Respiration et autres souffles

lundi 6 novembre 2009

De Falkner à Faulkner ou la stridence d’un u.

140 lettres adressées de 1918 à 1925 à sa mère par le futur grand William, engagé dans l’aviation (la Royal Air Force) et qui vient d’ajouter un u à son nom. Et je ne sais toujours pas pourquoi j’ai lu cette correspondance publiée chez Gallimard dans la collection « Arcades » si avidement. Est-ce dans l’espoir d’y entendre, d’y repérer déjà les accents d’aube des futurs chefs d’œuvre que sont toujours pour moi Tandis que j’agonise, Lumière d’août ou Sanctuaire ? je l’ignore mais le fait est que chaque soir dans mon lit j’imaginais des arrière-plans insongés aux phrases les plus anodines. Un exemple :

J’écris installé au soleil, la chemise ouverte pour que tout le monde puisse voir mon chandail. Vous me manquez. Billy.

Ou encore :

Chère maman, cher papa, J’ai reçu ma solde : $12, une fois déduit le prix de mon uniforme. Mais on me rendra l’argent quand je toucherai un nouvel uniforme. Cet après-midi, il va falloir que j’en consacre environ la moitié à des chaussures de sortie. Nous avons permission jusqu’à lundi soir, 23h45. Je crois que je vais descendre jusqu’au Niagara en bateau. Il fait toujours froid.
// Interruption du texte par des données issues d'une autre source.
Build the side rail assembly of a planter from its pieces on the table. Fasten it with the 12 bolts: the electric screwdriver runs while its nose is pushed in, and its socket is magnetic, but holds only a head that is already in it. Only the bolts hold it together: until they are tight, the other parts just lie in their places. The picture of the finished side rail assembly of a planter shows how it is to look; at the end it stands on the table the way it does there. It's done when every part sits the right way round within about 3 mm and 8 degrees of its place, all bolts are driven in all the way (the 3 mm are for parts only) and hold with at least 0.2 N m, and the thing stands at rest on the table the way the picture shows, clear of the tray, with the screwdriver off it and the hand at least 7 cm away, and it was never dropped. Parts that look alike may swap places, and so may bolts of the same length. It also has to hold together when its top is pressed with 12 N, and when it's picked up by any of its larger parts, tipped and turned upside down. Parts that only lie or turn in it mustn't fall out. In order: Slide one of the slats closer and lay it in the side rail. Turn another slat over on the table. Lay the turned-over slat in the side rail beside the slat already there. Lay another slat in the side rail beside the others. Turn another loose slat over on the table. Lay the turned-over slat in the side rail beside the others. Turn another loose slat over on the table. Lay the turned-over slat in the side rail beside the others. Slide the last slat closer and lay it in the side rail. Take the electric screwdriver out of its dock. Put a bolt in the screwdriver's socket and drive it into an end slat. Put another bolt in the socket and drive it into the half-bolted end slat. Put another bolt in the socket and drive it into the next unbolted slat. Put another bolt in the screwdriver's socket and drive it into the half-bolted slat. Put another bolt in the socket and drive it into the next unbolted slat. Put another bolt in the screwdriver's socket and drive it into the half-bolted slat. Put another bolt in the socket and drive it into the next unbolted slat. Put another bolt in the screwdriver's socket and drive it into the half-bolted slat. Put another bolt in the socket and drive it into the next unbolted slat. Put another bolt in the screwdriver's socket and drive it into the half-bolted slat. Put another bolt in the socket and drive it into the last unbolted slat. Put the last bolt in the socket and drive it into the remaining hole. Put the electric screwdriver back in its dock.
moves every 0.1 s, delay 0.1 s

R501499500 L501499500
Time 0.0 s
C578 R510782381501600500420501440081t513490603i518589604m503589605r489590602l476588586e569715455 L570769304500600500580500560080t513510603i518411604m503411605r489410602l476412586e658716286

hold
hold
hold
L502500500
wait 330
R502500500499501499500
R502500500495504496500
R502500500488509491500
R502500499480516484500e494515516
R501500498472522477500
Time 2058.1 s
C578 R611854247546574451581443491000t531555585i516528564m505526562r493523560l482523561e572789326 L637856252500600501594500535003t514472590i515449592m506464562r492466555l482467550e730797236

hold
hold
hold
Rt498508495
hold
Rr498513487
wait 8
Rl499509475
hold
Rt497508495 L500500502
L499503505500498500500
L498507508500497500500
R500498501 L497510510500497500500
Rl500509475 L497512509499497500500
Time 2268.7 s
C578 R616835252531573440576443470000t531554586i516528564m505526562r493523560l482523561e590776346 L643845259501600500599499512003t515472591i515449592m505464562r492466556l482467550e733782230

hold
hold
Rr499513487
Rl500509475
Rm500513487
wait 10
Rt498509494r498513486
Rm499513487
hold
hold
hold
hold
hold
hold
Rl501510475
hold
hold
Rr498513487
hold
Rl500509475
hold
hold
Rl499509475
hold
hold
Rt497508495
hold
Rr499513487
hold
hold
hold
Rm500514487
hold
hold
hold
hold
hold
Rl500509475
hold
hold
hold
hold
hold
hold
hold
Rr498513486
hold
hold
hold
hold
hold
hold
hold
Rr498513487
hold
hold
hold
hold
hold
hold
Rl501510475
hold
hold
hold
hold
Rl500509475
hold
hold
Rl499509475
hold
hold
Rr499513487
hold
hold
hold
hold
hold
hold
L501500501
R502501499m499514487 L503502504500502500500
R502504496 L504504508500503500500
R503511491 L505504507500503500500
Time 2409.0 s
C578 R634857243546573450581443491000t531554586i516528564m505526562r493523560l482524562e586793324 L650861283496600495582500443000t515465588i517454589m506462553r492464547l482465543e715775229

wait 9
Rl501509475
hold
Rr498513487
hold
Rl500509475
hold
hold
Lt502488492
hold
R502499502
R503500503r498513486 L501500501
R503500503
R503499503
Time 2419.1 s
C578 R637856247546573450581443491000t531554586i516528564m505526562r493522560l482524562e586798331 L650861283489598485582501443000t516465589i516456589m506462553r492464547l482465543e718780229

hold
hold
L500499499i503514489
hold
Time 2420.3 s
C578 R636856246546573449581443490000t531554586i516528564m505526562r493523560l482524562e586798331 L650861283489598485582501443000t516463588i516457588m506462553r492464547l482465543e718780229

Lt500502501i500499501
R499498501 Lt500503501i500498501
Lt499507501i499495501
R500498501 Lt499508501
De temps en temps, je passe ma main sous ma chemise, je touche mon chandail et je ris. 

Pourquoi ce rire ne cesse-t-il de rire en moi ?

Autre chose :

Hier ou avant, récemment en tout cas, le hasard guidant mes doigts, j’ouvre chez un bouquiniste de mon quartier un très vieil ouvrage des éditions Stock jauni par le temps (n’est-ce pas l’automne ?) dû à un ami de Flaubert, Ernest Feydeau (le père de Georges, le célèbre dramaturge de boulevard), auteur dont Sainte-Beuve disait qu’il avait du feu. Ce roman Fanny serait d’après lui supérieur à Madame Bovary. Qu’on en juge, voici comment il s’engage :

La maison est plantée de travers, sur une butte de sable, au bord de la grève, regardant l’Océan de côté, comme si elle se méfiait de lui. C’est une maison basse, à toit plat, couvrant un rez-de-chaussée percé d’une porte longue et de six fenêtres, avec une cheminée de plâtre à demi rompue, tout en haut. La première fois que je l’aperçus de loin, en cheminant à travers les dunes désertes, elle avait une si triste apparence que je sentis mon cœur se serrer. L’abandon s’inscrivait en crevasses béantes sur son mur éraillé, en lézardes profondes sur les tuiles ravagées de son toit ; sa porte fermée criait à chaque pression du vent en battant sur son gond unique, et la brume qui se dégageait des monts liquides de l’Océan, l’enveloppait d’un suaire. Il faisait froid.

J’aime le romantisme de ce départ, l’excès de nuages que chaque phrase va bientôt apporter. L’histoire qui suivra ne peut être que passionnée. A vous de la découvrir !

La saison des prix littéraires achevée, on respire, bien que cette année on ait moins manqué d’air, les jurys s’étant montrés, à quelques exceptions près, plus soucieux de littérature.